The literature hints that diagnostic interventions should be tailored to the specific patient population. Different diagnostic approaches may be required in somewhat old patients, young children, and patients with suspected juvenile myoclonic epilepsy, absence seizures, or temporal lobe epilepsy.

The literature supports the value of a careful history, especially in diagnosing juvenile myoclonic epilepsy unless also in obtaining a description (eg focal onset) that is sufficient to determine seizure token The evidence indirectly supports the contribution of a careful neurologic examination (i.e., abnormal neurologic findings after a first seizure predict recurrence) The literature does not provide enough evidence to determine whether vital current tests performed at the time of a first seizure are useful in diagnosing epilepsy and predicting seizure resort although such testing may be useful in ruling on the outside secondary causes of seizures.

Nearly all of the studies we reviewed mentioned the standard electroencephalogram (EEG) as an absolute requirement for the diagnosis of epilepsy. The literature indicates that antiepileptic drugs can mingle confusedly EEG diagnosis of juvenile myoclonic epilepsy. In somewhat advanced in life patients with new-onset epilepsy, magnetic resonance imaging appears to be useful. Ambulatory EEG and video EEG may have a part in the initial diagnosis of epilepsy in real young children, patients with poorly characterized seizure originals and patients with suspected psychogenic seizures.

The literature provides insufficient evidence to determine the cumulative contribution of each ordeal to an accurate diagnosis. There also is not enough evidence to determine the sensitivity and specificity of individual diagnostic tests

What criteria should be used to guide decisions about the timing and selection of treatments for patients with newly diagnosed epilepsy?

Antiepileptic medicines used in the reviewed studies were (in order of decreasing frequency) carbamazepine, valproate, vigabatrin, phenobarbital, oxcarbazepine, phenytoin, gabapentin, lamotrigine, ethosuximide, clonazepam, and primidone. The sign of seizure appeared to be the main determinant of the choice of agent. Studies of comparable patient populations typically showed no differences in the efficacy of anti-epileptic unsalable articles although we performed no formal statistical comparisons.

What interventions are necessary to monitor the first epileptic medicine regimen adequately or to make secure that the diagnosis of epilepsy was correct?

None of the reviewed studies had, as a primary objective, an assessment of monitoring interventions that are necessary for optimal patient care. Thus, necessary and appropriate monitoring remains to be determined according to the treating physician without support from the literature.

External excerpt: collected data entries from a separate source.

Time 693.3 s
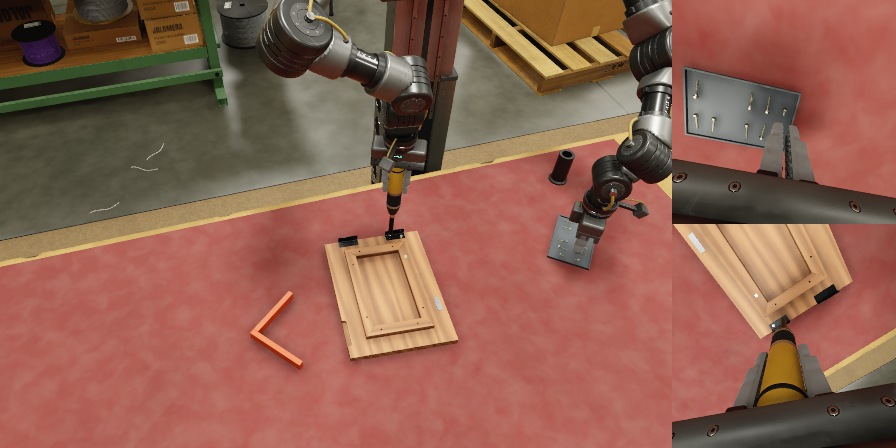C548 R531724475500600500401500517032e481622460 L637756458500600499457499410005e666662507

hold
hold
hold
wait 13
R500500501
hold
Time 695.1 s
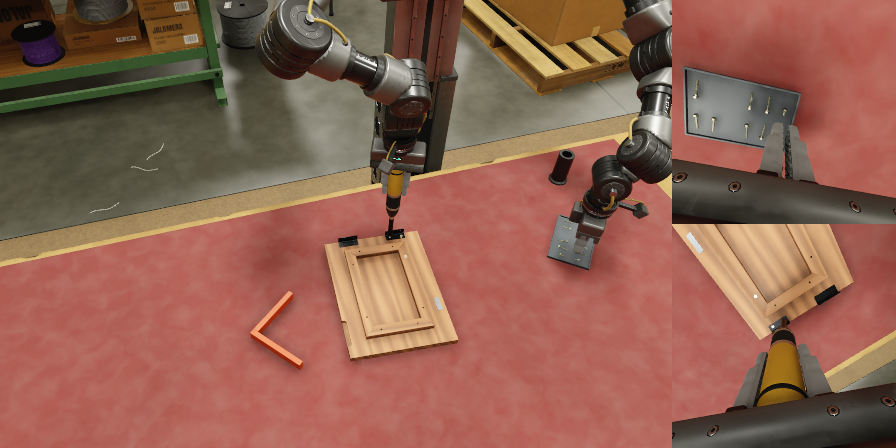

What aspects of clinical and pharmacologic expertise have been demonstrated to flow in optimal outcomes in patients with epilepsy?

Although evidence is sparse, the literature glance ats that access to clinical expertise could minimize misdiagnosis and delay in diagnosis. Access to clinical expertise also could improve the choice and timing of initial antiepileptic unsalable article monotherapy. Although remission rates ranging from 35 to 60 percent were reported in most numerous of the antiepileptic drug studies, the highest remission rates (79 to 84 percent) were reported in the studies that busyed clinical or pharmacologic expertise for treatment decisions. (1)

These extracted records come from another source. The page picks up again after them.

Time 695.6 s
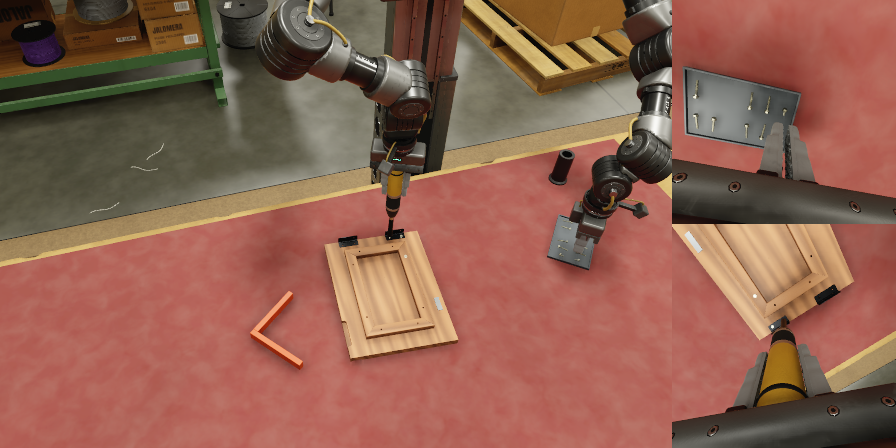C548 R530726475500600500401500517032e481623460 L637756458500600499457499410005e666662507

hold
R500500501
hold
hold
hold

What social services, counseling, and information are necessary for patients at the time of first diagnosis of epilepsy?

No published evidence addressed the social services, counseling, and information that are necessary for patients with newly diagnosed epilepsy.

In the care of patients with epilepsy, "no seizures and no side issues equals control." (2) There are three paces to achieving this goal:

quick and accurate diagnosis of epilepsy in patients presenting with epileptic seizures; administration of an appropriate first treatment intervention; and adequate monitoring to make sure not only the efficacy and safety of the treatment intervention if it be not that also the accuracy of the initial epilepsy diagnosis. Although evidence supporting the best approach to these degrees is limited, physicians should strive to govern epilepsy by using sound clinical long head and applying the best available evidence.